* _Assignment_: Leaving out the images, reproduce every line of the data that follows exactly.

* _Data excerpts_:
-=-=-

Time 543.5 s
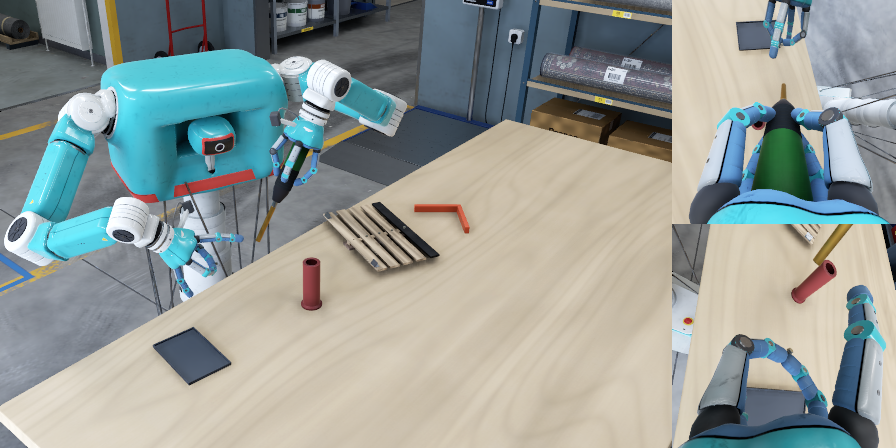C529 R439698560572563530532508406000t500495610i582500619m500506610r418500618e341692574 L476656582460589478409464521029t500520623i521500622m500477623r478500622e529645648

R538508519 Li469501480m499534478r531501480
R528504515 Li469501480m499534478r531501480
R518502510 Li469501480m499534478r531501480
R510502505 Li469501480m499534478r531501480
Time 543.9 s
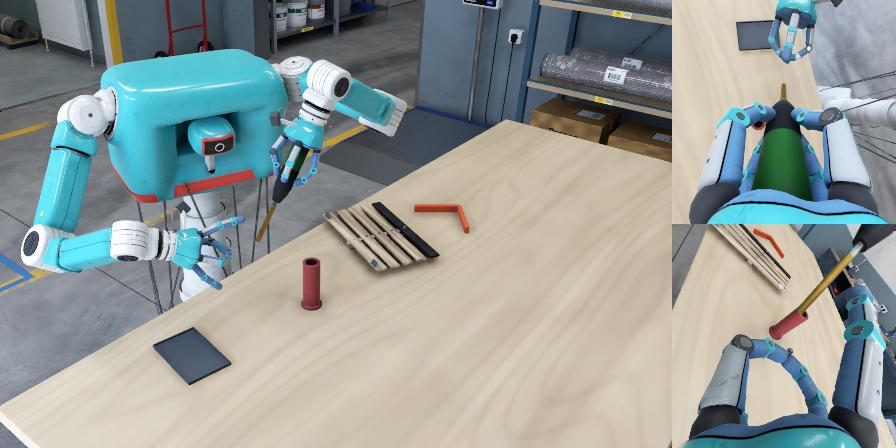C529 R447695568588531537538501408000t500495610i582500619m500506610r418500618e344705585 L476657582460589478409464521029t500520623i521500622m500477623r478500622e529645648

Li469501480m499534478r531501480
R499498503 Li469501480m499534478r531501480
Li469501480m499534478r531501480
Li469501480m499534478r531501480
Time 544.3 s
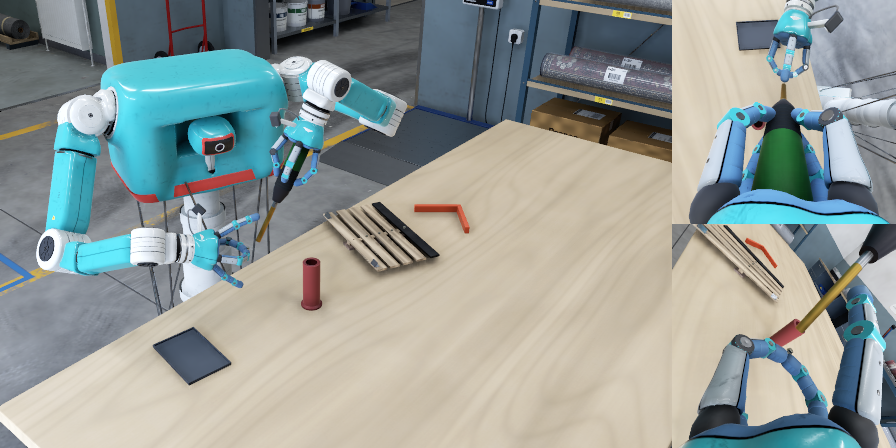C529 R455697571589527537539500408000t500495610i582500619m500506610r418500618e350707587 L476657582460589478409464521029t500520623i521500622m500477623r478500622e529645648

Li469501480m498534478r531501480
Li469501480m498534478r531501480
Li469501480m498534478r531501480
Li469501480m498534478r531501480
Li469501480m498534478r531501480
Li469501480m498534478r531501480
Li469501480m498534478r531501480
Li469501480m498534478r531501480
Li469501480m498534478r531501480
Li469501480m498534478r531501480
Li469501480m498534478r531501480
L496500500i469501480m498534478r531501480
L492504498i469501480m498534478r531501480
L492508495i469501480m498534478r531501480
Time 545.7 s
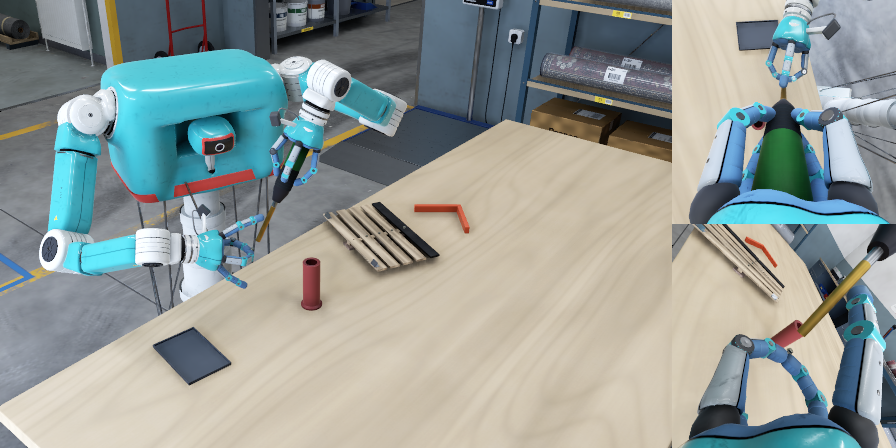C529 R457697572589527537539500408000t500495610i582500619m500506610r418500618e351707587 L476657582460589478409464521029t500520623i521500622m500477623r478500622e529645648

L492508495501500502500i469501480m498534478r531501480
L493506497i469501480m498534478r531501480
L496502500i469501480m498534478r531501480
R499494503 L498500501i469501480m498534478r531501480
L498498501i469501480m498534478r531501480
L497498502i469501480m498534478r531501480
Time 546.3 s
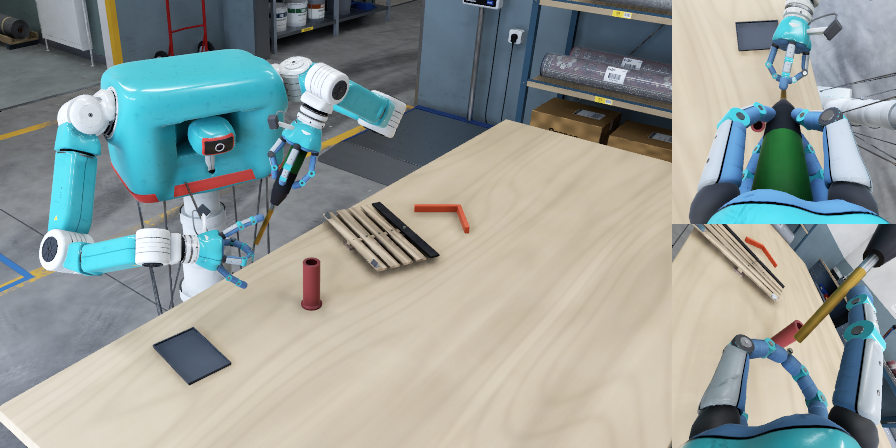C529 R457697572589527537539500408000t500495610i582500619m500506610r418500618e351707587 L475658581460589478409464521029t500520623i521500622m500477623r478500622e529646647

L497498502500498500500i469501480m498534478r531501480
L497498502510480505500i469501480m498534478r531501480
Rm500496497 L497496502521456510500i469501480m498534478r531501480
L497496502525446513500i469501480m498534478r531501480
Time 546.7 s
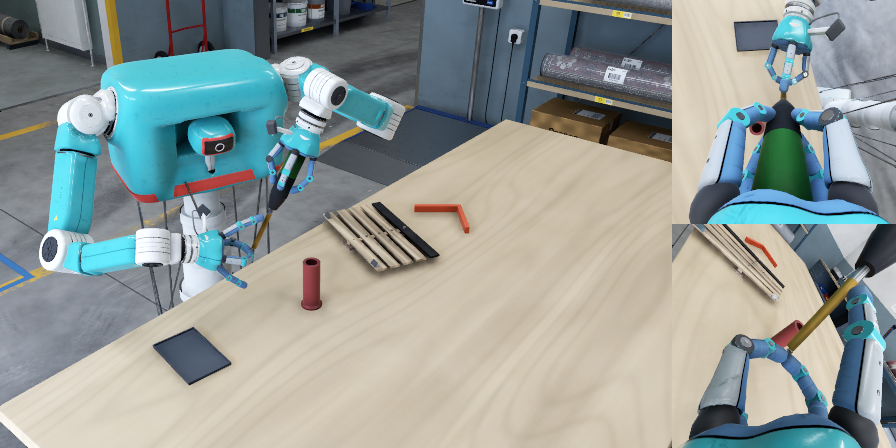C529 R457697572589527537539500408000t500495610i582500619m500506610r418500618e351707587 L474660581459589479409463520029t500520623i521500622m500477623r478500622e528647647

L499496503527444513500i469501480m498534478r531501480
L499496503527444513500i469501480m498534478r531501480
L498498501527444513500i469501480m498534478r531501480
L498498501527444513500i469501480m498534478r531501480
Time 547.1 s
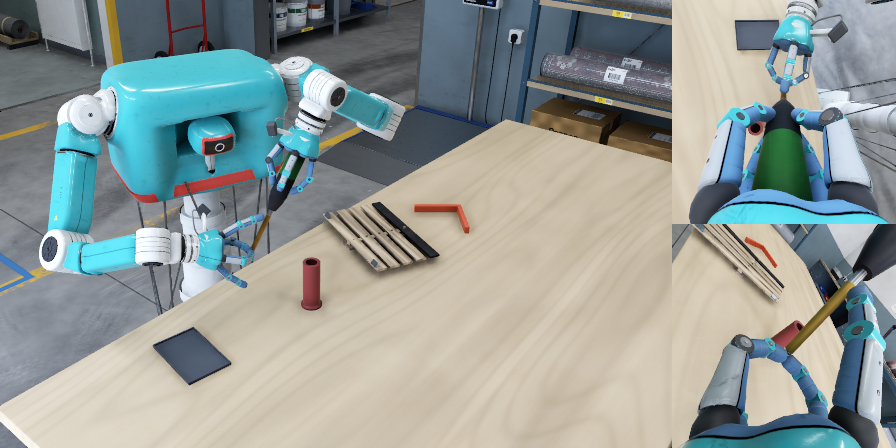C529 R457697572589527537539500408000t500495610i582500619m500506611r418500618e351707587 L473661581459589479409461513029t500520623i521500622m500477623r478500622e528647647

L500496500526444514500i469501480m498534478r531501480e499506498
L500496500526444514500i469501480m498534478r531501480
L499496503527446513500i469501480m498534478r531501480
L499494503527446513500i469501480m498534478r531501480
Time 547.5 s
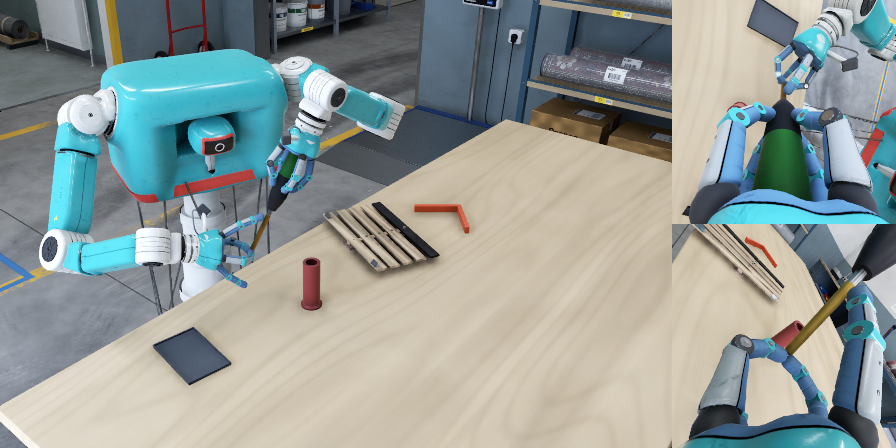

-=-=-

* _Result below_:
Time 543.5 s
C529 R439698560572563530532508406000t500495610i582500619m500506610r418500618e341692574 L476656582460589478409464521029t500520623i521500622m500477623r478500622e529645648

R538508519 Li469501480m499534478r531501480
R528504515 Li469501480m499534478r531501480
R518502510 Li469501480m499534478r531501480
R510502505 Li469501480m499534478r531501480
Time 543.9 s
C529 R447695568588531537538501408000t500495610i582500619m500506610r418500618e344705585 L476657582460589478409464521029t500520623i521500622m500477623r478500622e529645648

Li469501480m499534478r531501480
R499498503 Li469501480m499534478r531501480
Li469501480m499534478r531501480
Li469501480m499534478r531501480
Time 544.3 s
C529 R455697571589527537539500408000t500495610i582500619m500506610r418500618e350707587 L476657582460589478409464521029t500520623i521500622m500477623r478500622e529645648

Li469501480m498534478r531501480
Li469501480m498534478r531501480
Li469501480m498534478r531501480
Li469501480m498534478r531501480
Li469501480m498534478r531501480
Li469501480m498534478r531501480
Li469501480m498534478r531501480
Li469501480m498534478r531501480
Li469501480m498534478r531501480
Li469501480m498534478r531501480
Li469501480m498534478r531501480
L496500500i469501480m498534478r531501480
L492504498i469501480m498534478r531501480
L492508495i469501480m498534478r531501480
Time 545.7 s
C529 R457697572589527537539500408000t500495610i582500619m500506610r418500618e351707587 L476657582460589478409464521029t500520623i521500622m500477623r478500622e529645648

L492508495501500502500i469501480m498534478r531501480
L493506497i469501480m498534478r531501480
L496502500i469501480m498534478r531501480
R499494503 L498500501i469501480m498534478r531501480
L498498501i469501480m498534478r531501480
L497498502i469501480m498534478r531501480
Time 546.3 s
C529 R457697572589527537539500408000t500495610i582500619m500506610r418500618e351707587 L475658581460589478409464521029t500520623i521500622m500477623r478500622e529646647

L497498502500498500500i469501480m498534478r531501480
L497498502510480505500i469501480m498534478r531501480
Rm500496497 L497496502521456510500i469501480m498534478r531501480
L497496502525446513500i469501480m498534478r531501480
Time 546.7 s
C529 R457697572589527537539500408000t500495610i582500619m500506610r418500618e351707587 L474660581459589479409463520029t500520623i521500622m500477623r478500622e528647647

L499496503527444513500i469501480m498534478r531501480
L499496503527444513500i469501480m498534478r531501480
L498498501527444513500i469501480m498534478r531501480
L498498501527444513500i469501480m498534478r531501480
Time 547.1 s
C529 R457697572589527537539500408000t500495610i582500619m500506611r418500618e351707587 L473661581459589479409461513029t500520623i521500622m500477623r478500622e528647647

L500496500526444514500i469501480m498534478r531501480e499506498
L500496500526444514500i469501480m498534478r531501480
L499496503527446513500i469501480m498534478r531501480
L499494503527446513500i469501480m498534478r531501480
Time 547.5 s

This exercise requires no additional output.